T Sne.en

T Sne.en

Last updated 2026-02-16 Read time 2 min
Summary
  • t-SNE preserves local neighborhoods by matching pairwise similarities between high and low dimensions.
  • It is optimized for visualization and often reveals cluster structure clearly.
  • Results depend on perplexity, learning rate, and random initialization, so stability checks are important.

Intuition #

t-SNE prioritizes who is close to whom, not faithful global distances.

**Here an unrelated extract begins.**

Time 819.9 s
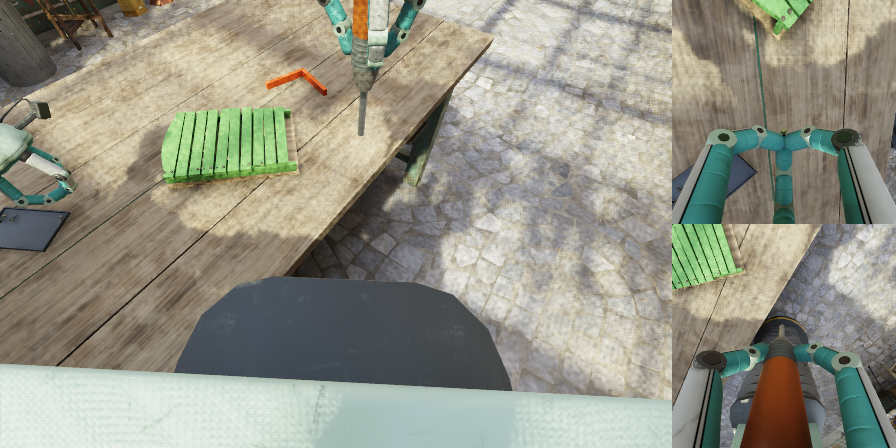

It is best interpreted as a neighborhood map for exploratory analysis.

Detailed Explanation #

1. Intuition #

  • Construct pairwise similarities (P_{ij}) in the original space (Gaussian kernel per point, controlled by perplexity).
  • Define similarities (Q_{ij}) in the low-dimensional space using a heavy-tailed Student-t distribution.
  • Minimise the Kullback–Leibler divergence (\mathrm{KL}(P \parallel Q)) via gradient descent.
  • The heavy-tailed distribution avoids crowding by giving far points non-negligible influence.

2. Python example #

import numpy as np
import matplotlib.pyplot as plt
import japanize_matplotlib
from sklearn.datasets import load_digits
from sklearn.manifold import TSNE
from sklearn.preprocessing import StandardScaler

X, y = load_digits(return_X_y=True)
X = StandardScaler().fit_transform(X)

model = TSNE(n_components=2, perplexity=30, learning_rate=200, random_state=0)
emb = model.fit_transform(X)

plt.figure(figsize=(8, 6))
plt.scatter(emb[:, 0], emb[:, 1], c=y, cmap="tab10", s=15)
plt.colorbar(label="digit")
plt.title("t-SNE embedding of handwritten digits")
plt.tight_layout()
plt.show()

t-SNE example


3. Hyperparameters #

  • perplexity: effective neighbour count (typically 5–50). Higher values capture more global structure.
  • learning_rate: too small traps the optimisation, too large causes points to fly apart; 100–1000 often works.
  • n_iter: at least 1000 iterations plus an early_exaggeration warm-up phase.

4. Tips #

  • Standardise features and remove duplicates; t-SNE is sensitive to scale and noise.
  • For large datasets, use Barnes–Hut (method="barnes_hut") or FFT-accelerated implementations (openTSNE, FIt-SNE).
  • Interpret distances qualitatively; t-SNE preserves local neighbours but not global geometry.

5. Notes #

  • t-SNE is best for visual inspection rather than downstream modelling.
  • Run it multiple times with different seeds/perplexities to confirm patterns are stable.
  • Consider UMAP when you need faster embeddings or a transform defined for new samples.